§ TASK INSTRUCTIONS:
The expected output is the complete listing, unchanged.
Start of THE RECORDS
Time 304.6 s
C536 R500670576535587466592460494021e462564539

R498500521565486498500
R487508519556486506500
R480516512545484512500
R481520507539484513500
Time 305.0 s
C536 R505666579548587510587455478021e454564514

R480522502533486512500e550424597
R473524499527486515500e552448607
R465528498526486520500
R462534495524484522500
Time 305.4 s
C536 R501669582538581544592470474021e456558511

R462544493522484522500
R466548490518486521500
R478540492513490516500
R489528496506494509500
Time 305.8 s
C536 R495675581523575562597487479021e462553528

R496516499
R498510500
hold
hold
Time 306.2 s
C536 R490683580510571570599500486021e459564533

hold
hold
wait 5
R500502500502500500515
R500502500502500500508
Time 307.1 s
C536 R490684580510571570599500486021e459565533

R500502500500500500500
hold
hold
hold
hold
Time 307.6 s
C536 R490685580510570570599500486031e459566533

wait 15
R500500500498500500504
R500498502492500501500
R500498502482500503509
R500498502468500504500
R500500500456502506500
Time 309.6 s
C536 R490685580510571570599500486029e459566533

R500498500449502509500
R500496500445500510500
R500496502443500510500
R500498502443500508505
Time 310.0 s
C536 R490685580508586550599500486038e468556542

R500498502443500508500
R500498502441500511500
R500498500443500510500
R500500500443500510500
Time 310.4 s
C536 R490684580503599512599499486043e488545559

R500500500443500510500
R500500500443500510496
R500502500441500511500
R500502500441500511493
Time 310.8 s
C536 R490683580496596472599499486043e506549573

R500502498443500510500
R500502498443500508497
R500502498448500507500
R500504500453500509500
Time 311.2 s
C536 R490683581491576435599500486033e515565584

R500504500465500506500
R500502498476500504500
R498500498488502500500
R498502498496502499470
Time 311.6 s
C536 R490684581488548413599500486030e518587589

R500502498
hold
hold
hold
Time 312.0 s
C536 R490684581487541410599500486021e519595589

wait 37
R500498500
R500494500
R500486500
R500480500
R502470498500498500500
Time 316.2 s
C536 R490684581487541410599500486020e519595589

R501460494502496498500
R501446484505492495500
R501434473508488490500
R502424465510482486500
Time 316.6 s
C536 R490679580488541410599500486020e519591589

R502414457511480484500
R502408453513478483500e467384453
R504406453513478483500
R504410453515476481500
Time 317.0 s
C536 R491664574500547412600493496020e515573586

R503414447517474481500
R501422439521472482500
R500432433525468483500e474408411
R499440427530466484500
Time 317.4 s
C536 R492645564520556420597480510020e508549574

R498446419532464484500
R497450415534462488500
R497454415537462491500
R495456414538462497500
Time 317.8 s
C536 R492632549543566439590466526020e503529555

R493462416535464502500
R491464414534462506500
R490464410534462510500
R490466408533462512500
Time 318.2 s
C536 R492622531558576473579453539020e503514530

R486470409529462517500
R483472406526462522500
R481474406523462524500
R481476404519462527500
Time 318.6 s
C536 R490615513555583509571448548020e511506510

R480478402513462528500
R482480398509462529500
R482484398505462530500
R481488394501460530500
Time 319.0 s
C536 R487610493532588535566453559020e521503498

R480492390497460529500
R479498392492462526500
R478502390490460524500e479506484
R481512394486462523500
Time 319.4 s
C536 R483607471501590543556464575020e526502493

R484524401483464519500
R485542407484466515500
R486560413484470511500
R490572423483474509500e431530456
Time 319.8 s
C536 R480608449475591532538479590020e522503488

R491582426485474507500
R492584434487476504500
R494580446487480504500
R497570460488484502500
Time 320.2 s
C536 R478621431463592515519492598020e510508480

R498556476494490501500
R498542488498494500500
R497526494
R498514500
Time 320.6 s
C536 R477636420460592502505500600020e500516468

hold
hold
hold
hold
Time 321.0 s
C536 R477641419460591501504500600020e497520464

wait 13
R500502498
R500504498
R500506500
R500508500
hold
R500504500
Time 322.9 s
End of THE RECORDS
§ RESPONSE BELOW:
Time 304.6 s
C536 R500670576535587466592460494021e462564539

R498500521565486498500
R487508519556486506500
R480516512545484512500
R481520507539484513500
Time 305.0 s
C536 R505666579548587510587455478021e454564514

R480522502533486512500e550424597
R473524499527486515500e552448607
R465528498526486520500
R462534495524484522500
Time 305.4 s
C536 R501669582538581544592470474021e456558511

R462544493522484522500
R466548490518486521500
R478540492513490516500
R489528496506494509500
Time 305.8 s
C536 R495675581523575562597487479021e462553528

R496516499
R498510500
hold
hold
Time 306.2 s
C536 R490683580510571570599500486021e459564533

hold
hold
wait 5
R500502500502500500515
R500502500502500500508
Time 307.1 s
C536 R490684580510571570599500486021e459565533

R500502500500500500500
hold
hold
hold
hold
Time 307.6 s
C536 R490685580510570570599500486031e459566533

wait 15
R500500500498500500504
R500498502492500501500
R500498502482500503509
R500498502468500504500
R500500500456502506500
Time 309.6 s
C536 R490685580510571570599500486029e459566533

R500498500449502509500
R500496500445500510500
R500496502443500510500
R500498502443500508505
Time 310.0 s
C536 R490685580508586550599500486038e468556542

R500498502443500508500
R500498502441500511500
R500498500443500510500
R500500500443500510500
Time 310.4 s
C536 R490684580503599512599499486043e488545559

R500500500443500510500
R500500500443500510496
R500502500441500511500
R500502500441500511493
Time 310.8 s
C536 R490683580496596472599499486043e506549573

R500502498443500510500
R500502498443500508497
R500502498448500507500
R500504500453500509500
Time 311.2 s
C536 R490683581491576435599500486033e515565584

R500504500465500506500
R500502498476500504500
R498500498488502500500
R498502498496502499470
Time 311.6 s
C536 R490684581488548413599500486030e518587589

R500502498
hold
hold
hold
Time 312.0 s
C536 R490684581487541410599500486021e519595589

wait 37
R500498500
R500494500
R500486500
R500480500
R502470498500498500500
Time 316.2 s
C536 R490684581487541410599500486020e519595589

R501460494502496498500
R501446484505492495500
R501434473508488490500
R502424465510482486500
Time 316.6 s
C536 R490679580488541410599500486020e519591589

R502414457511480484500
R502408453513478483500e467384453
R504406453513478483500
R504410453515476481500
Time 317.0 s
C536 R491664574500547412600493496020e515573586

R503414447517474481500
R501422439521472482500
R500432433525468483500e474408411
R499440427530466484500
Time 317.4 s
C536 R492645564520556420597480510020e508549574

R498446419532464484500
R497450415534462488500
R497454415537462491500
R495456414538462497500
Time 317.8 s
C536 R492632549543566439590466526020e503529555

R493462416535464502500
R491464414534462506500
R490464410534462510500
R490466408533462512500
Time 318.2 s
C536 R492622531558576473579453539020e503514530

R486470409529462517500
R483472406526462522500
R481474406523462524500
R481476404519462527500
Time 318.6 s
C536 R490615513555583509571448548020e511506510

R480478402513462528500
R482480398509462529500
R482484398505462530500
R481488394501460530500
Time 319.0 s
C536 R487610493532588535566453559020e521503498

R480492390497460529500
R479498392492462526500
R478502390490460524500e479506484
R481512394486462523500
Time 319.4 s
C536 R483607471501590543556464575020e526502493

R484524401483464519500
R485542407484466515500
R486560413484470511500
R490572423483474509500e431530456
Time 319.8 s
C536 R480608449475591532538479590020e522503488

R491582426485474507500
R492584434487476504500
R494580446487480504500
R497570460488484502500
Time 320.2 s
C536 R478621431463592515519492598020e510508480

R498556476494490501500
R498542488498494500500
R497526494
R498514500
Time 320.6 s
C536 R477636420460592502505500600020e500516468

hold
hold
hold
hold
Time 321.0 s
C536 R477641419460591501504500600020e497520464

wait 13
R500502498
R500504498
R500506500
R500508500
hold
R500504500
Time 322.9 s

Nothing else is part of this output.